Because of the technical challenges of having very large numbers of CPU cores in a single shared-memory computer, all of today's supercomputers use the same basic approach in building a large system: take lots of separate computers and connect them together with a fast network.




Each separate computer, or node, operates independently and has its own memory totally separate from the other nodes. CPU cores in one node cannot directly access the memory in other nodes either; all the communication is done via the network. Each node also runs a separate copy of the operating system.

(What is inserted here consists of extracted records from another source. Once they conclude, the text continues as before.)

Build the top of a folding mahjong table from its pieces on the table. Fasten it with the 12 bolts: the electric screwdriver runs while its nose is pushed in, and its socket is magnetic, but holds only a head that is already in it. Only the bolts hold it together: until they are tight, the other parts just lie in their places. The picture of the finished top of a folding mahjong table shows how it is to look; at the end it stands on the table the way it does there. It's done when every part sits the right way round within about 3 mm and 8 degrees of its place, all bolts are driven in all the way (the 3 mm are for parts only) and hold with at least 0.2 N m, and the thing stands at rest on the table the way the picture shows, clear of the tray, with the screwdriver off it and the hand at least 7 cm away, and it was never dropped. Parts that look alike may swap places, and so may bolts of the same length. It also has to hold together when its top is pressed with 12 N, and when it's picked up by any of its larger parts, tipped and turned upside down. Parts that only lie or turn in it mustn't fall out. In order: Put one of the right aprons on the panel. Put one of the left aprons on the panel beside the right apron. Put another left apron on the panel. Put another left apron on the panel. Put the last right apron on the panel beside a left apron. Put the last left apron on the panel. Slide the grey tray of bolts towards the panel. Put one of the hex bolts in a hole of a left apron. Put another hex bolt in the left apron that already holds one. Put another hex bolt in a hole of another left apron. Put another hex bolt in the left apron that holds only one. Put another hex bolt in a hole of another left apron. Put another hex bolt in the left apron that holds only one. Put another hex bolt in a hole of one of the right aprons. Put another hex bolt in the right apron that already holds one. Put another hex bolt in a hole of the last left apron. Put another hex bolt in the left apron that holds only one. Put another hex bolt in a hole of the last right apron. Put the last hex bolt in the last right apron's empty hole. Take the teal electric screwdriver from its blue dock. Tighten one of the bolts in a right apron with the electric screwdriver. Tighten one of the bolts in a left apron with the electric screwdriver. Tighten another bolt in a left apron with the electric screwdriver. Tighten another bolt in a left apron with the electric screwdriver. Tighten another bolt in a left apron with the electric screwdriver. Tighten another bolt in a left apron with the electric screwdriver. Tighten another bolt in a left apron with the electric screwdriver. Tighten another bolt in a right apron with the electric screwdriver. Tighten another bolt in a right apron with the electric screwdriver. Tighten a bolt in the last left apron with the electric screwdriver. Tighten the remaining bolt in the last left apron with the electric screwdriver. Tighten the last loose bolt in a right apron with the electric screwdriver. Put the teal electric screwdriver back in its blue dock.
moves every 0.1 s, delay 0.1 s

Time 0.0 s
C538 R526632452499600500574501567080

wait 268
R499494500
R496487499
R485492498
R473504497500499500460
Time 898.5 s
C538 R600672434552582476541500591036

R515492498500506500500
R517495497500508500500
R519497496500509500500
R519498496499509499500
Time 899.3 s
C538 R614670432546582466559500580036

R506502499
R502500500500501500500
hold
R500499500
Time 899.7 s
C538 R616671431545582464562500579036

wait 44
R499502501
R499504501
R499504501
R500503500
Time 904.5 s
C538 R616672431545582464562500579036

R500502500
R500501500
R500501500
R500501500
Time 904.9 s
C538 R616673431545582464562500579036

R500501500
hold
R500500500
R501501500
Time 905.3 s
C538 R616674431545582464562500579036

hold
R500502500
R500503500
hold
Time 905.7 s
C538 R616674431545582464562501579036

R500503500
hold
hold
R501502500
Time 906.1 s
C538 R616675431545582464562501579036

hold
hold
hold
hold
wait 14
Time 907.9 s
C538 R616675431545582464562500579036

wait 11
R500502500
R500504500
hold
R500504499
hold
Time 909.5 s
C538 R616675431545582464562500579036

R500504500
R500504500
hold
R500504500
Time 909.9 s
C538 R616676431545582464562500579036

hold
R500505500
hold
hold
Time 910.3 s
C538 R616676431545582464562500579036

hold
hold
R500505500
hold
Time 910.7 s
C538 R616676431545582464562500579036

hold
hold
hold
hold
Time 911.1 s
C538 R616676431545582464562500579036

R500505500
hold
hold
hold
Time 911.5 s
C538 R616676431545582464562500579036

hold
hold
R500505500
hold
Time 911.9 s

Continuing with the office analogy, a distributed-memory computer is like a set of workers distributed among several offices, each with their own whiteboard, communicating with each other by phone. With this analogy, we can clearly see both the advantages and disadvantages of the approach.



Advantages

  • "Infinite" capacity: The number of whiteboards (i.e., the total amount of memory) increases as we add more offices. When a problem is too large to fit in the memory of a node, we just use more nodes so that less memory per node is needed.

  • "Infinite" computing power: The number of workers increases as we add more offices. When a problem takes too long to solve, we just use more nodes to have less work per node, which in practice means more parallelism.

  • No "overcrowding" of the memory bus: As the number of workers per whiteboard is constant, memory access speed does not decrease when adding more nodes.

  • Low cost: It is relatively cheap to increase the memory and computing capacity of the system by adding more nodes.

Limitations

  • Possibly expensive communication: Following our analogy, the more calls are made between the offices, the more time is spent in communication.

  • Communication overheads: Using a phone takes more time than just reading or writing on the whiteboard.

  • Possibly saturated communication network: Two offices calling each other cannot be reached from the other offices at the same time. Although it is possible to leave a message or use group calls between several offices, there is still a limit on how quickly information can flow between the offices.

  • Data requirements: Data must be split across all the nodes, which can be challenging with large and complex data.

  • System and software requirements: Operating system and all software must be installed and maintained in many nodes. Fortunately, this can largely be automated.



Despite the limitations, it has turned out that it is much easier and cheaper to build networks connecting great quantities of computers than it is to have numerous CPU cores in a single shared-memory computer. This means it is relatively straightforward to build physically huge supercomputers - it is an engineering challenge, but one that the computer engineers seem to tackle skillfully!

However, the compromises made in building a supercomputer (many separate computers, each with their own private memory) lead to difficulties on the software side. Having built a supercomputer, we now need to write a program that can take advantage of the thousands of CPU cores, and software building can be quite challenging in the distributed-memory model.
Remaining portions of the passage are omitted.